岩の巨人は、信じられない速度で私の元へ到達すると、滑り込むようにして私の前に立ち塞がった。
ドォォォォン!
巨人が仁王立ちになり、その広大な背中で、壁からの熱波を受け止めたのだ。
ジュワァァァ……と、岩の表面が焼ける音がする。
だが、巨人は微動だにしない。
私とユッコを守る、鉄壁の盾となって。
その背中には、見覚えがあった。
あの無骨なフォルム。

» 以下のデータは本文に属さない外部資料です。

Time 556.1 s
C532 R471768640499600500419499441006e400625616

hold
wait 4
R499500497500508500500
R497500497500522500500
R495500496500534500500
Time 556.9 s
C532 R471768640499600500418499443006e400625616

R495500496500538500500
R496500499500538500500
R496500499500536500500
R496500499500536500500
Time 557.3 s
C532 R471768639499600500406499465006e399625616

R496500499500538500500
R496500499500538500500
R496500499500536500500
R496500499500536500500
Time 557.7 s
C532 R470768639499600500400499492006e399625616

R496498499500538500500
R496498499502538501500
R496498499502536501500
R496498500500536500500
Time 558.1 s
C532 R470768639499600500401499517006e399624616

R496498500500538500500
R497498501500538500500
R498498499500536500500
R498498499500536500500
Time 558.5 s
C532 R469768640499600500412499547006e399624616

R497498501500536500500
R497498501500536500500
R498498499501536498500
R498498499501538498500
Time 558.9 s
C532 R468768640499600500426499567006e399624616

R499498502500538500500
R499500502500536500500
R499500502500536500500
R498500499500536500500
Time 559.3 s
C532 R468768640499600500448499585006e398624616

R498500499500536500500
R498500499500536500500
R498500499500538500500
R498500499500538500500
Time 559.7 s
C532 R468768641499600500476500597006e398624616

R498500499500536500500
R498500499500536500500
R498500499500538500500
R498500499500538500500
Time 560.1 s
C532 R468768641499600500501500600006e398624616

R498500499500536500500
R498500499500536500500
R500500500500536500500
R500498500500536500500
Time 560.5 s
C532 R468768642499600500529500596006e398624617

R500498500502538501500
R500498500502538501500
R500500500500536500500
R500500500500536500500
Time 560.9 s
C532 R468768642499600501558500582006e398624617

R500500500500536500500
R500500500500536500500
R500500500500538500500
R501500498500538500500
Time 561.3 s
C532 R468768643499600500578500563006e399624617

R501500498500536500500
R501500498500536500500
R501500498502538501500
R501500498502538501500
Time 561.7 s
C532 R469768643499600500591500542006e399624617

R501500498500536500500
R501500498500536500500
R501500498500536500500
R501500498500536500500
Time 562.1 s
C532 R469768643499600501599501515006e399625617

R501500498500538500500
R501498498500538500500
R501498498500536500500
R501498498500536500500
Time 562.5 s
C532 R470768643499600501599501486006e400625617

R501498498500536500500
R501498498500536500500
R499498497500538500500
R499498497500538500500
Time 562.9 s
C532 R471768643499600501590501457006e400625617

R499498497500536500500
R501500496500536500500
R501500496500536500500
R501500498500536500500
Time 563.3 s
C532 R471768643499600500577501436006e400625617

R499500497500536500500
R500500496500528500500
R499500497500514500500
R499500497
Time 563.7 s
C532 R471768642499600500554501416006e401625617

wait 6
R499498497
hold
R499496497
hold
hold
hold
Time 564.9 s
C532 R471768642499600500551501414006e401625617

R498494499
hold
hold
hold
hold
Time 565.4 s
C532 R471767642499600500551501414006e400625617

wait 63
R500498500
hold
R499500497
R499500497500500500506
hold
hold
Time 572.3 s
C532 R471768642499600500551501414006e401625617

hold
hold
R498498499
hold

動力炉の駆動音。
そして、焼け焦げた胸に見える、歯車と音叉の刻印。
「まさか……三号機……?」
ロストしたはずの機体。
それがなぜ、今ここに? しかも、ユッコを連れて?
「パパ! 生きてる!? 死んじゃやだぁぁぁ!」
ユッコが巨人の側から駆け寄り、私に抱きついてきた。
その体温。涙の冷たさ。
幻ではない。本物のユッコだ。
私は震える手で、娘の頭を撫でた。
絶望の淵で、ありえない希望が、土足でドカドカと踏み込んできたのだ。
私の戦いは、まだ終わっていなかったらしい。
この騒がしい乱入者たちが、運命の歯車を大きく狂わせようとしていた。